Date: Tue Oct 28 2025 - 11:22:56 EST

On 10/28/25 7:54 PM, Steve Wahl wrote:

On Tue, Oct 28, 2025 at 11:39:30AM +0530, Shrikanth Hegde wrote:

On 10/28/25 12:04 AM, Steve Wahl wrote:

On large NUMA systems, while running a test program that saturates the
inter-processor and inter-NUMA links, acquiring the jiffies_lock can
be very expensive. If the cpu designated to do jiffies updates
(tick_do_timer_cpu) gets delayed and other cpus decide to do the
jiffies update themselves, a large number of them decide to do so at
the same time. The inexpensive check against tick_next_period is far
quicker than actually acquiring the lock, so most of these get in line
to obtain the lock. If obtaining the lock is slow enough, this
spirals into the vast majority of CPUs continuously being stuck
waiting for this lock, just to obtain it and find out that time has
already been updated by another cpu. For example, on one random entry
to kdb by manually-injected NMI, I saw 2912 of 3840 cpus stuck here.

To avoid this, allow only one non-timekeeper CPU to call
tick_do_update_jiffies64() at any given time, resetting ts->stalled
jiffies only if the jiffies update function is actually called.

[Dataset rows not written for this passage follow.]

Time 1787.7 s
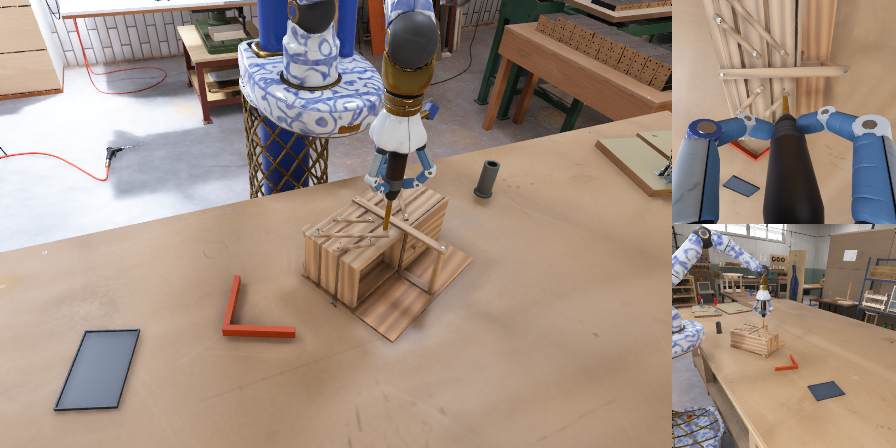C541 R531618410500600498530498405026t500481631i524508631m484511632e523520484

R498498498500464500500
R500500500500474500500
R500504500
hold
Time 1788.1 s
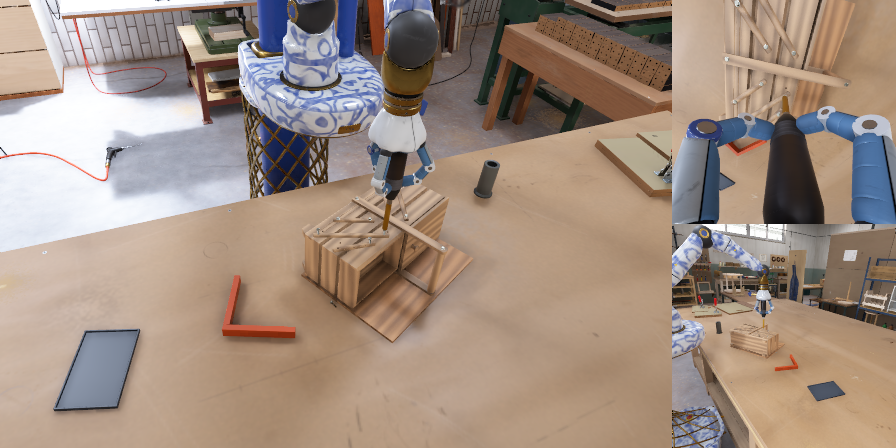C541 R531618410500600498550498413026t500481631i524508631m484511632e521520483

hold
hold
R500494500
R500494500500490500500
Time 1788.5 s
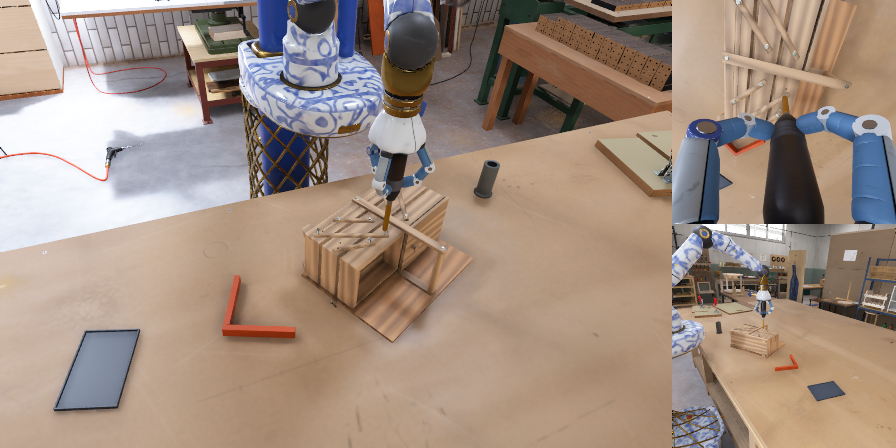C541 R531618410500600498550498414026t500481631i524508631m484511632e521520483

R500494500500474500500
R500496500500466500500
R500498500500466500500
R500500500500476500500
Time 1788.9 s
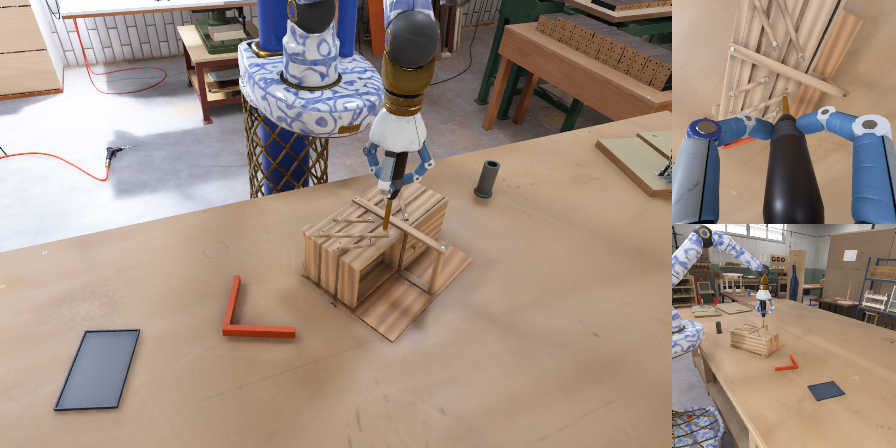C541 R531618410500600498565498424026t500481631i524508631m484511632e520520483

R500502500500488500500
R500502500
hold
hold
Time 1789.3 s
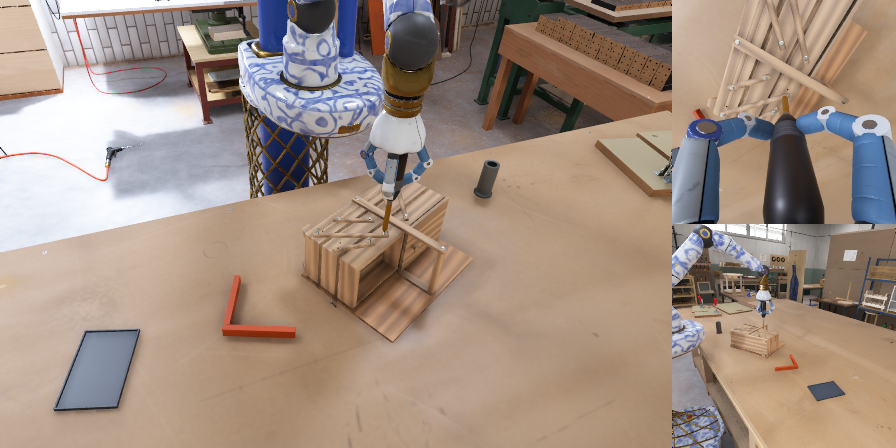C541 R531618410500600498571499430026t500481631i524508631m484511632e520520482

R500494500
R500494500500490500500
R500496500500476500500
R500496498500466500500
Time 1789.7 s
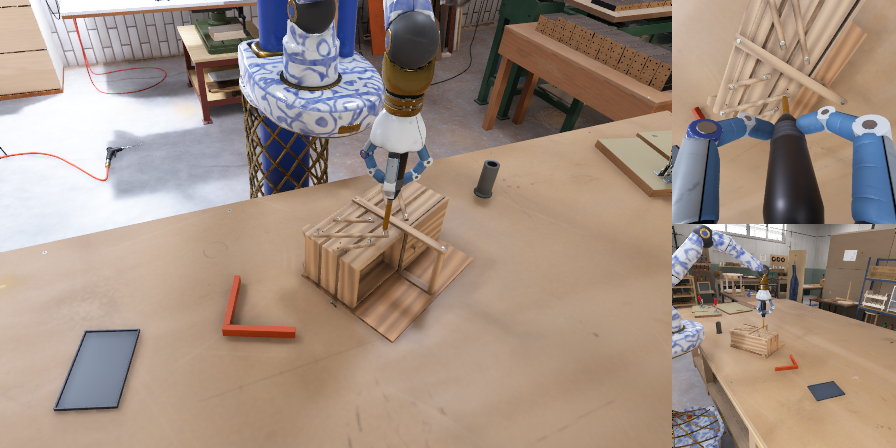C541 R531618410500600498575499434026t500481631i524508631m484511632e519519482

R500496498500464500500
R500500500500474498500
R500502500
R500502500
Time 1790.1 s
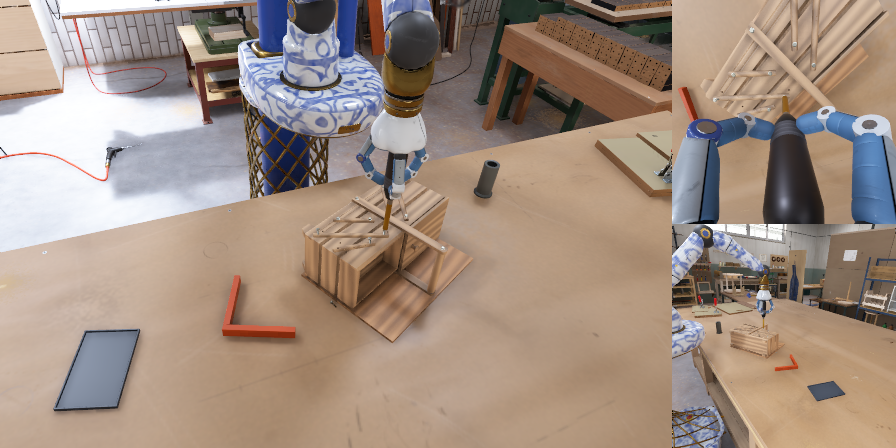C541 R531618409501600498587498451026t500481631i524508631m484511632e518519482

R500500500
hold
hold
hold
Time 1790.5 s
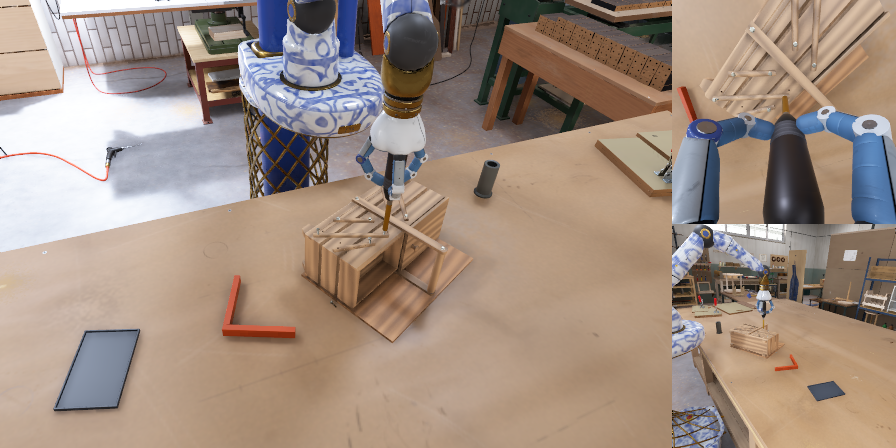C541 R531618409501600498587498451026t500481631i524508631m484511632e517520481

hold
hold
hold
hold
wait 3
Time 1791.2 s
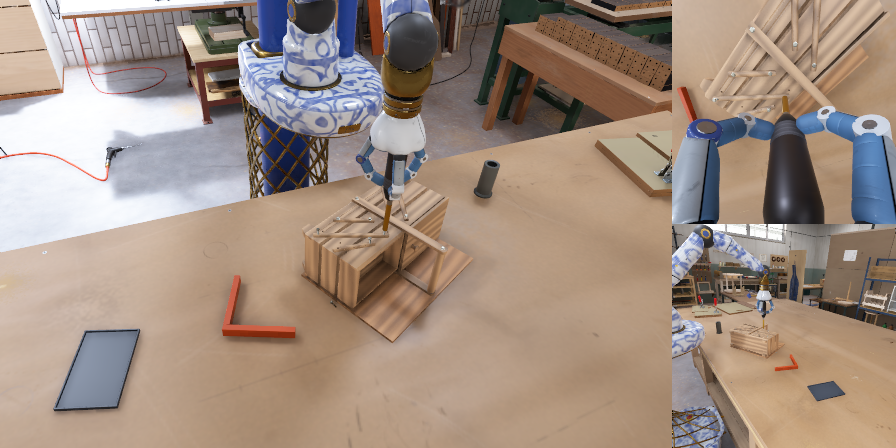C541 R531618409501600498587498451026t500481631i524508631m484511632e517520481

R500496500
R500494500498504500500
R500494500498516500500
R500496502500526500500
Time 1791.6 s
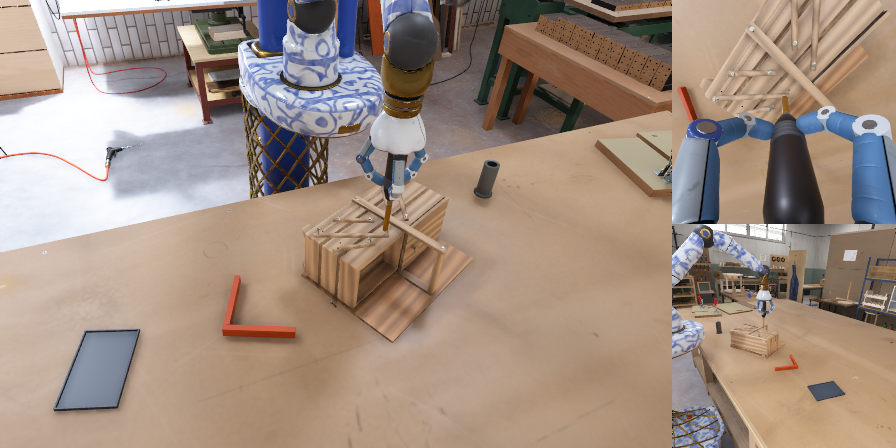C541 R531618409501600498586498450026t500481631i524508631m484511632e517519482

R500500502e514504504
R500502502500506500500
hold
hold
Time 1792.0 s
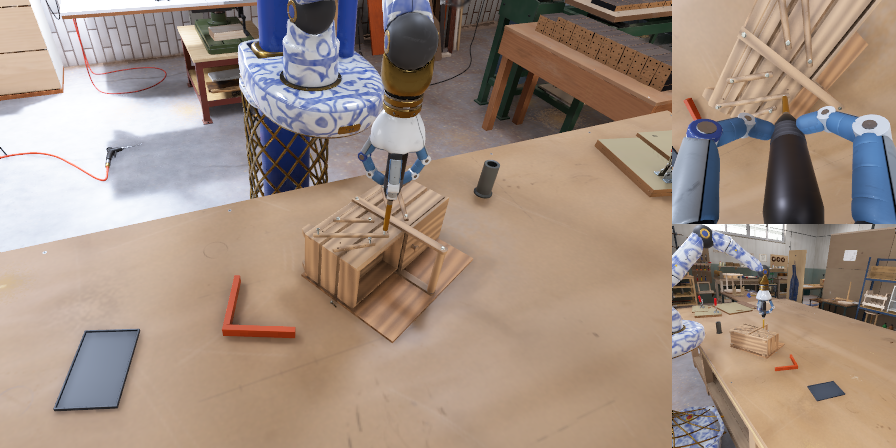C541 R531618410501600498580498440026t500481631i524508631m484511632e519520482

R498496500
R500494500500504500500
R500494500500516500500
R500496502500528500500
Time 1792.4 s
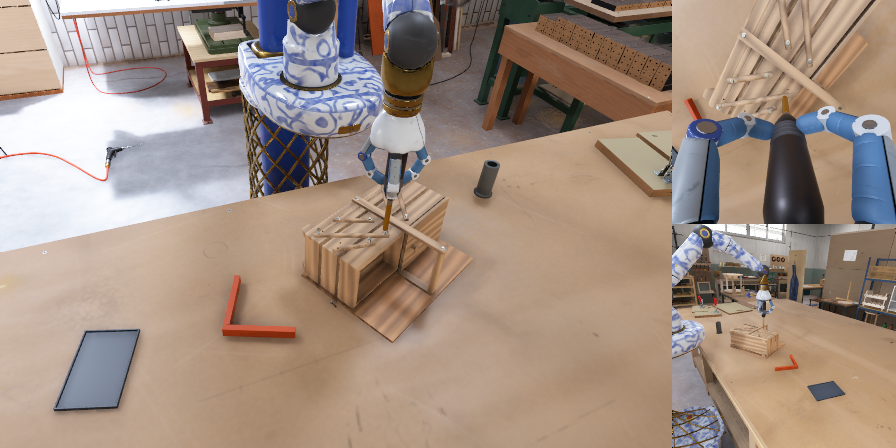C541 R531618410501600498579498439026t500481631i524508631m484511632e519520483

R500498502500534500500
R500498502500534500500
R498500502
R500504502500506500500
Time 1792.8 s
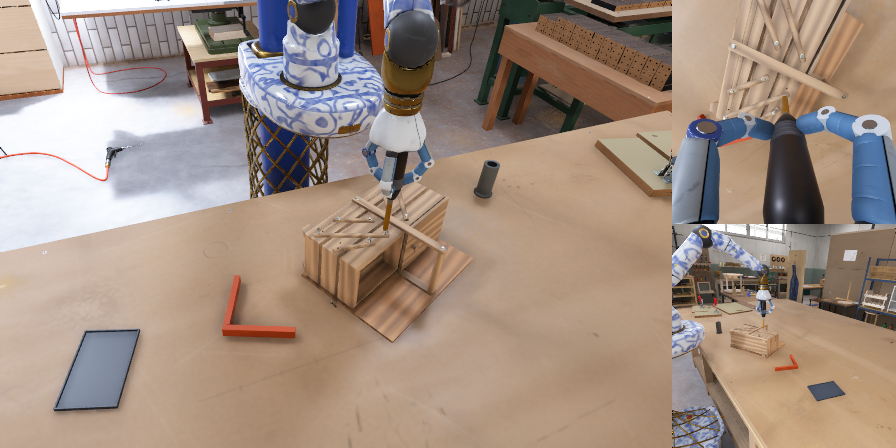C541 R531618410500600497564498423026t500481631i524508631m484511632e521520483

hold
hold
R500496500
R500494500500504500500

With this change, manually interrupting the test I find at most two
CPUs in the tick_do_update_jiffies64 function (the timekeeper and one
other).

Signed-off-by: Steve Wahl <steve.wahl@xxxxxxx>
---

v2: Rewritten to use an atomic to gate non-timekeeping cpus calling the
jiffies update, as suggested by tglx. Title of patch has changed
since trylock is no longer used.

v1 discussion:
https://lore.kernel.org/all/20251013150959.298288-1-steve.wahl@xxxxxxx/

kernel/time/tick-sched.c | 30 ++++++++++++++++++++++++++----
1 file changed, 26 insertions(+), 4 deletions(-)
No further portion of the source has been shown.